FOR 30 years Edith Avery has lovingly tended an allotment outside her back door in Rogerstone - but now it could be taken away from her because it has too many flowers and shrubs and a lack of vegetables.

Rogerstone community council has informed the 89-year-old by letter that her tenancy agreement for the plot has been terminated because she has not complied with regulations.

She was given 14 days to clear it or the council would arrange it and charge her. But until late yesterday Mrs Avery and her family were unable to contact the council since the letter arrived on June 15, leaving her "worried sick" about a deadline on Monday for her to leave the plot.

"I'm afraid I'll wake up one morning and there'll be men here clearing it," said Mrs Avery, an RAF Coastal Command teleprinter operator during the Second World War, and whose late husband Albert served with the Royal Artillery.

"I've grown vegetables and strawberries, but as I've got older, it has gradually switched to flowers and shrubs. It's nice to look out on.

"It's not as if it isn't tended, like a few of the plots around here, which are overgrown?"

Mrs Avery's daughter Sandra Tomaszewski, from Pontllanfraith, said the council finally contacted her after the Argus called it about the situation yesterday. The council told her there would be no eviction on Monday and that it would discuss her mother's plot on Wednesday.

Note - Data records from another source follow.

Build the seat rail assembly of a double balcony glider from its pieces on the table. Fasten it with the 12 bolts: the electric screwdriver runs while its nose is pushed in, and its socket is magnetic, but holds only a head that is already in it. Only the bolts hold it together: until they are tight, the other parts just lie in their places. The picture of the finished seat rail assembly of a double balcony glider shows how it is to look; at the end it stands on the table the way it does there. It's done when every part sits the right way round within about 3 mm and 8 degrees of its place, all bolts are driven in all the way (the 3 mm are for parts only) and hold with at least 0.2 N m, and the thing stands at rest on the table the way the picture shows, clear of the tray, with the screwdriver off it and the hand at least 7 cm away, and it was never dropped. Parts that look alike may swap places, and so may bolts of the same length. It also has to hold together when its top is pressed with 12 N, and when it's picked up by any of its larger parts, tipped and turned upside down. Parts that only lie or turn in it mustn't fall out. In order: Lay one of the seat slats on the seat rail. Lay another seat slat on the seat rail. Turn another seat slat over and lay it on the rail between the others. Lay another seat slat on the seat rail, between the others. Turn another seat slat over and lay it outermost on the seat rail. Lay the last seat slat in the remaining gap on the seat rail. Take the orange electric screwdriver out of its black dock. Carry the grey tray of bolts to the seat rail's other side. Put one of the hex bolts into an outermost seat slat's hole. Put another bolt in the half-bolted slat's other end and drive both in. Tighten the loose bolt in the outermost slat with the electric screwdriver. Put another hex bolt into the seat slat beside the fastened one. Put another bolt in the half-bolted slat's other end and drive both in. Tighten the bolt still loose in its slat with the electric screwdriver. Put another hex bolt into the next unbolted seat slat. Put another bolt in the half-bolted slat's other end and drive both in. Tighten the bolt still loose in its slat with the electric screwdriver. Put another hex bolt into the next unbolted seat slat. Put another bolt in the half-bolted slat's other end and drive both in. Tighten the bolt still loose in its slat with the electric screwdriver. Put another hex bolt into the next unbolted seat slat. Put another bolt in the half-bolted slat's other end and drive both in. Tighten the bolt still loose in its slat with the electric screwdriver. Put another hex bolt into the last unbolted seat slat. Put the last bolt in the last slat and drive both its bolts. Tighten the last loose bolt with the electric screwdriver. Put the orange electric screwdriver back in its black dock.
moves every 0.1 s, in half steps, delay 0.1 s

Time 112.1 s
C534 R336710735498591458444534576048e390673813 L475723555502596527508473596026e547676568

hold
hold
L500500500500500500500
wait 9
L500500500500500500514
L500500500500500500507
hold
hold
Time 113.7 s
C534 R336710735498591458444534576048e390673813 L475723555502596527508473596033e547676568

She acknowledged there may be a technical breach of the rules, but said: "I think it's a bit brutal.

"My mother took on this allotment when no-one else wanted it, to keep it tidy outside the house."

Newport West MP Paul Flynn has taken up Mrs Avery's case.

"Mrs Avery has worked this plot for 30 years and it is very well tended, a credit to her," he said.

"I can't understand why the council is taking this stance. It's nonsense."

The council's clerk is on holiday until Monday, and a message on the council's answerphone asks people who have received allotment termination notices to reply in writing.